I am gullible at times and I tend to believe with the intentions of friends. Though I'm easy going, I don't stoop down to the level in any of those people who try to pull me. I still face it with dignity and self-reliance. As you see me being strong and snarky, I'm still sympathetic and compassionate. I can't stand it when my loved ones and friends are being hurt or being stepped on. I am a little devlish, so don't try it on me. Some people don't believe or don't even bother listening to me. May be because they're deaf of reality. I may not be perfect but I still have a heart. I can't let anyone crush it nor shake it. It may sound fragile, but no one can break it, no way. I never put too much time on speaking out or writing things about my life. Damn, tedious work. What you don't know about me is that I never EVER betray any of my friends, but some do it to me apparently. I also trained myself not to put others in jeopardy. That I always believe in people who still have goodness in their heart. That I have always been shy, though I'm very noisy. The one's who truly know me are only my Family, my boyfriend and my best friends. That I don't like fights and I always leave the argument behind. Actually, a lot of you doesn't know my real personality, that's why some ignores me or despises me.
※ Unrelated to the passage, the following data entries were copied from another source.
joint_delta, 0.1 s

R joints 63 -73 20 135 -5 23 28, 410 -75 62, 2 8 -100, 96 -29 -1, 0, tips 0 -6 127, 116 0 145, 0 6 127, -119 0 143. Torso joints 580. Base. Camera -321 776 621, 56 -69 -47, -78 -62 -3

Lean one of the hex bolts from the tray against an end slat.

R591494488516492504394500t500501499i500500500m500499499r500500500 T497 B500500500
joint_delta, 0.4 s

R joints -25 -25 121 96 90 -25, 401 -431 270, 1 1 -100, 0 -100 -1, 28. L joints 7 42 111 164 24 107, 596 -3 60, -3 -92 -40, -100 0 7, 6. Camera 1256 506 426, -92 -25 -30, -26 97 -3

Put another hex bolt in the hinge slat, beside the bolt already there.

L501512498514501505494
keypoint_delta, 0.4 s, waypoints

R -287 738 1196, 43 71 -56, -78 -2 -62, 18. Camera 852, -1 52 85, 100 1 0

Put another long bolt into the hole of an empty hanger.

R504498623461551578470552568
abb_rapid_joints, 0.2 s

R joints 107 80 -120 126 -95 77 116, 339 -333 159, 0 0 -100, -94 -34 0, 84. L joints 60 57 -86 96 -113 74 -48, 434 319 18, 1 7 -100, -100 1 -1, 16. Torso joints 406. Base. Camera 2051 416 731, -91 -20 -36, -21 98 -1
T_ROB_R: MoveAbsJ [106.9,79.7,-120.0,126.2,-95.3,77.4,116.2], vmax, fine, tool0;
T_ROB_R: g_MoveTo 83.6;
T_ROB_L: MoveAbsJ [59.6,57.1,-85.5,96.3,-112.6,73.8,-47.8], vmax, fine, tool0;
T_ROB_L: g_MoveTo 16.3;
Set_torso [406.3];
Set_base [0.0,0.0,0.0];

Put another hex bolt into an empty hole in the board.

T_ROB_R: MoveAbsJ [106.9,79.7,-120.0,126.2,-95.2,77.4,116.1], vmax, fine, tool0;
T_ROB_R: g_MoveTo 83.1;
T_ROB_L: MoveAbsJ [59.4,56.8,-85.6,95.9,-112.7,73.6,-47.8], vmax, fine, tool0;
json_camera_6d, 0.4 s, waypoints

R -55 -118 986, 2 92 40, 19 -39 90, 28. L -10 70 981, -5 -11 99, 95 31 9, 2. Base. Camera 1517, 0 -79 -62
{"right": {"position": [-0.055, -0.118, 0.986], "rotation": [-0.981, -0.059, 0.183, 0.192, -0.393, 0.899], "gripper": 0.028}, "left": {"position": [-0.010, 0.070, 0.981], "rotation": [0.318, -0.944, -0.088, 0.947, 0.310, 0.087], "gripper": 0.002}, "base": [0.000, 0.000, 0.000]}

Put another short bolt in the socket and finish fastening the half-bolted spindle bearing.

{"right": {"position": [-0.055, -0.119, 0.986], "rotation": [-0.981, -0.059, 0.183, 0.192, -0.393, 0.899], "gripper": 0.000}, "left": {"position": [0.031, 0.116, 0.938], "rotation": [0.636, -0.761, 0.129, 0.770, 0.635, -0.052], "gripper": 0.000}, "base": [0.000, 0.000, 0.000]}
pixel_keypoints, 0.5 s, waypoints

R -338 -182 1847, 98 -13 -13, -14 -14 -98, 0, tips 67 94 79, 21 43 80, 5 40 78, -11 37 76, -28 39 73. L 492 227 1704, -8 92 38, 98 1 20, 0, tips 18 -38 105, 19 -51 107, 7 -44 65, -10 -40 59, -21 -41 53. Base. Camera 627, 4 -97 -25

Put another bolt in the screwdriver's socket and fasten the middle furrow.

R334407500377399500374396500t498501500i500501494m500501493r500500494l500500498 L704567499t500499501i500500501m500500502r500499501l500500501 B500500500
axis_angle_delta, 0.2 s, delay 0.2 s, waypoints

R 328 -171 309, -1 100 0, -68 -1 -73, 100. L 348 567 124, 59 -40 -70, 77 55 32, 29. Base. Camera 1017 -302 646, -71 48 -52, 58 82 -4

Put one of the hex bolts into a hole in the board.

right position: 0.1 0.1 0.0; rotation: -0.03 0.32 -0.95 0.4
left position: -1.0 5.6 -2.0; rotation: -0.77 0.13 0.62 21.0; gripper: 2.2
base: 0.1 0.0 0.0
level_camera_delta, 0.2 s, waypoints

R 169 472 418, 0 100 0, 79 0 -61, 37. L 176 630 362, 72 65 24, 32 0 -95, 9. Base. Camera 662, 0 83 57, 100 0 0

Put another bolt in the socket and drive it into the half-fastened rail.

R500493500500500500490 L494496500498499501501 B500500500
Understanding me is a little difficult for some people but to some it's so not. I was mean and cranky but now I can see myself changing over the years. I may not be that smart but I am full of wisdom. My judgments are always right but I don't speak it out. Everything I do or everything I did, I don't find remorse. It was all fair to me. Whatever I did wrong are all a petty mistake. Bad choices are different from mistakes. From mistakes, you learn and from bad choices you have a poor sense of judgment.
These are some of my favorite quotations....
“It is not that I'm so smart. But I stay with the questions much longer.”
― Albert Einstein
“You are not entitled to your opinion. You are entitled to your informed opinion. No one is entitled to be ignorant.”